Ok, I have attempted this problem, and believe I have the right answer. My work is not matching up though and I think I am missing something.

Question:
A hoop is rolling without slipping along a horizontal surface with a speed of 4.50 m/s when it starts up a ramp that makes and angle of 25.0° with the horizontal.

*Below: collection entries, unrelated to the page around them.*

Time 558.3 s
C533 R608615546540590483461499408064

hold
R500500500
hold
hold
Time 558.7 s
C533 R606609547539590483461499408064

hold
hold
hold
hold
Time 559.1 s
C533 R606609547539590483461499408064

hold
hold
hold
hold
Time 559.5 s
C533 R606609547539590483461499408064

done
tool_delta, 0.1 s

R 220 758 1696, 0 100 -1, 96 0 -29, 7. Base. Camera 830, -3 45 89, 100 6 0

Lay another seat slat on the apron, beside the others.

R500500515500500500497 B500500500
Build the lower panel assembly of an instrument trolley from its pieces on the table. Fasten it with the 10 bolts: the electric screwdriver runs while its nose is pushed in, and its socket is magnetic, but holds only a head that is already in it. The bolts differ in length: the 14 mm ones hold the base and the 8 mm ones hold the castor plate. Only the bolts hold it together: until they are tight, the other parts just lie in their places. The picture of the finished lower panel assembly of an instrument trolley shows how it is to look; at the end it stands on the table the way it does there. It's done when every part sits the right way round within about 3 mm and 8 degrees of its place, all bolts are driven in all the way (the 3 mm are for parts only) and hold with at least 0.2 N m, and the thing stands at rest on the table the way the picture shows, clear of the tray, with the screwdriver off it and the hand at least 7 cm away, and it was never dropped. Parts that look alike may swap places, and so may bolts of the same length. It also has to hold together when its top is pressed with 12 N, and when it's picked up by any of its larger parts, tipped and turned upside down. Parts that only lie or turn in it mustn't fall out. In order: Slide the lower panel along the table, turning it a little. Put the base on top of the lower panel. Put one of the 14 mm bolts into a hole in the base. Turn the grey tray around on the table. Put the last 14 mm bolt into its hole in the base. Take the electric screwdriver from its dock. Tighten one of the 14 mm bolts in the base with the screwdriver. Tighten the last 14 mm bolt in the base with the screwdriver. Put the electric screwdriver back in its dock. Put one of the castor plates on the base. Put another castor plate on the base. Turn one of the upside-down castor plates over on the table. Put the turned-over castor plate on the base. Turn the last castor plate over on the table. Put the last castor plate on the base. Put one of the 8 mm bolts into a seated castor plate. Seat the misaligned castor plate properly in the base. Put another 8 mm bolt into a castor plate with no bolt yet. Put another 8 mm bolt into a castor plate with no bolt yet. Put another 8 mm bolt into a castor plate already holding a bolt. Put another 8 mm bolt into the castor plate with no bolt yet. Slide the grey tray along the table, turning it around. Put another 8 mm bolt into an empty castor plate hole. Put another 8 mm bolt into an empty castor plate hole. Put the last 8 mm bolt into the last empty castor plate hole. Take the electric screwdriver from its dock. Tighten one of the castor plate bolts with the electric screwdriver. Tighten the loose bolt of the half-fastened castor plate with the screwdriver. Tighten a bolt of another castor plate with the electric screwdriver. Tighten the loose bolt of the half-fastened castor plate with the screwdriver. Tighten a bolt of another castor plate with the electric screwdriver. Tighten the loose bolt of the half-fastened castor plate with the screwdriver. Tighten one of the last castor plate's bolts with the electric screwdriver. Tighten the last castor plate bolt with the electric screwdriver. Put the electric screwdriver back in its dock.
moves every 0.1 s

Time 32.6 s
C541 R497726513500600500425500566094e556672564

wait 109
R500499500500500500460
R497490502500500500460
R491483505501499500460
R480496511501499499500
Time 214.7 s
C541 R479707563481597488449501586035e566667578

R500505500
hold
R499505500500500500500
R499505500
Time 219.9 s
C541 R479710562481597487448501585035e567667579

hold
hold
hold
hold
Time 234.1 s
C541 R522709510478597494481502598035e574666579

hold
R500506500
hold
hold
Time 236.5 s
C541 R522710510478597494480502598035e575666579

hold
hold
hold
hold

What is the speed of the hoop after it has rolled 3.00m up the ramp?


Homework Equations


KE = 1/2*mv^2 + 1/2*I*w^2
I = mR^2


The Attempt at a Solution


This is what I got.

Total KE = 1/2*mv^2+1/2*Iw^2
substituting the I = mR^2 and w = v/R

Total KE = 1/2*m*v^2 + 1/2*(mR^2)*(v^2/R^2)
= 1/2*m*v^2 + 1/2*m*v^2
= mv^2

at 3m up on the incline

ke(bot) = pe(top)+ke(top)

m*v(initial)^2 = mgh + 1/2*m*v(final)^2
vi^2 = gh + 1/2*vf^2

vf = sqrt(2(vi^2-gh))

I believe at this point I am wanting vf = sqrt(vi^2-gh).. because the answer I believe is 2.80 m/s. sqrt(4.5^2 - (9.8*3sin25)) = 2.80 m/s

Am I looking at this correctly?

Any help would be appreciated.
 
Physics news on Phys.org
You calculated that total KE for the rolling hoop is m v2, and used m v2 for ke(bot) but then you used 1/2 m v2 for ke(top)?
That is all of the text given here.